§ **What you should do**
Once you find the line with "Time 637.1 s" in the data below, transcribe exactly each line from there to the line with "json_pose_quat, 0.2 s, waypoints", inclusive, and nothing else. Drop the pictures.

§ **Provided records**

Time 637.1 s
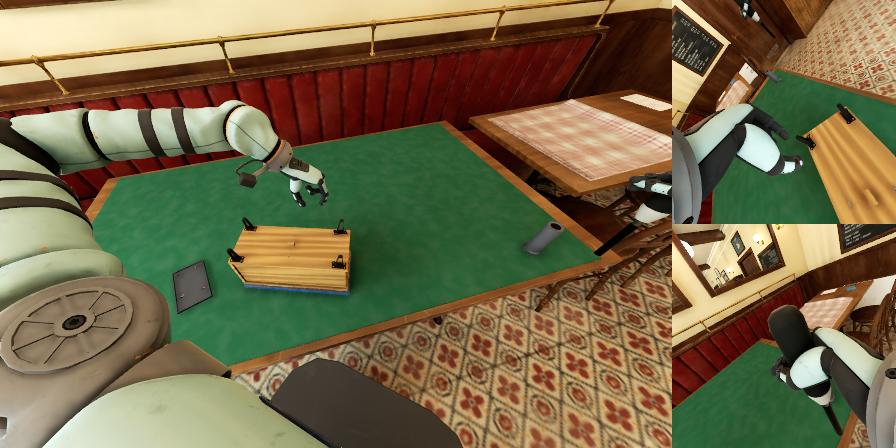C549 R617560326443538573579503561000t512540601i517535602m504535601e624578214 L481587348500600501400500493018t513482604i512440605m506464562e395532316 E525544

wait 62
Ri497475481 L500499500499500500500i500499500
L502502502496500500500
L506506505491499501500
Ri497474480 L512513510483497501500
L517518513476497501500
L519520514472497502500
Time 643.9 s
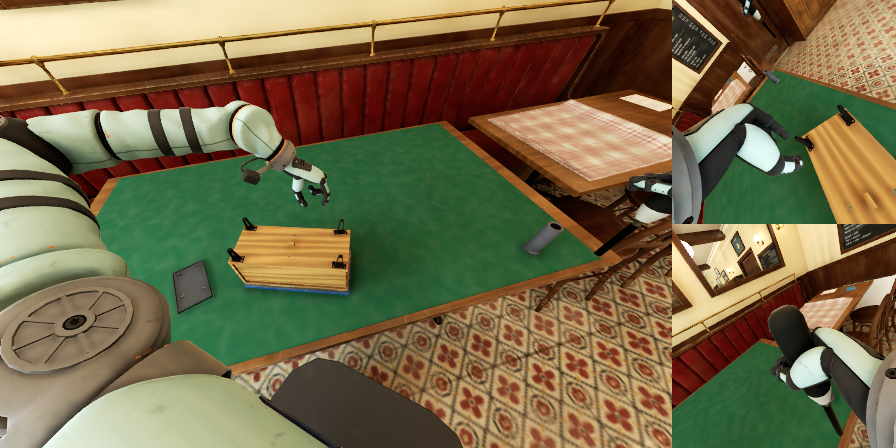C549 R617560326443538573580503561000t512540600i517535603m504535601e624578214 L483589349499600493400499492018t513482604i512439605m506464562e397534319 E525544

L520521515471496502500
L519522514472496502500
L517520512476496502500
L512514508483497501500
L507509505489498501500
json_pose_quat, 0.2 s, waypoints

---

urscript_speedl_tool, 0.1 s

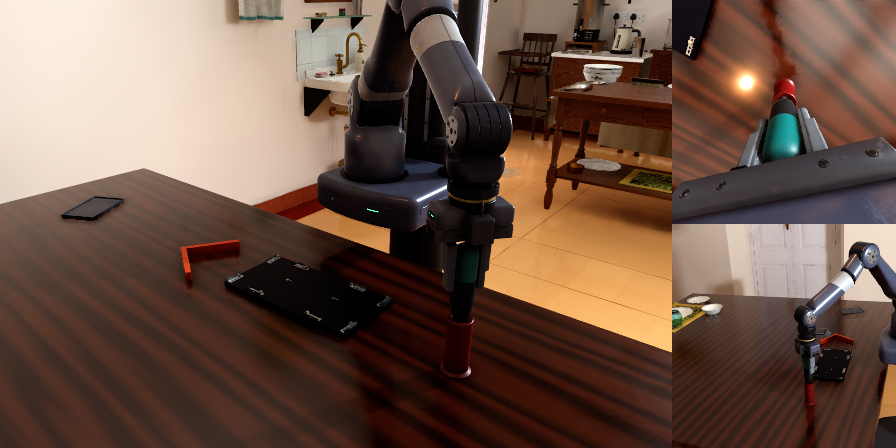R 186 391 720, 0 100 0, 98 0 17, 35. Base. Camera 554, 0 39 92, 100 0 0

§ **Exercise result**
Time 637.1 s
C549 R617560326443538573579503561000t512540601i517535602m504535601e624578214 L481587348500600501400500493018t513482604i512440605m506464562e395532316 E525544

wait 62
Ri497475481 L500499500499500500500i500499500
L502502502496500500500
L506506505491499501500
Ri497474480 L512513510483497501500
L517518513476497501500
L519520514472497502500
Time 643.9 s
C549 R617560326443538573580503561000t512540600i517535603m504535601e624578214 L483589349499600493400499492018t513482604i512439605m506464562e397534319 E525544

L520521515471496502500
L519522514472496502500
L517520512476496502500
L512514508483497501500
L507509505489498501500
json_pose_quat, 0.2 s, waypoints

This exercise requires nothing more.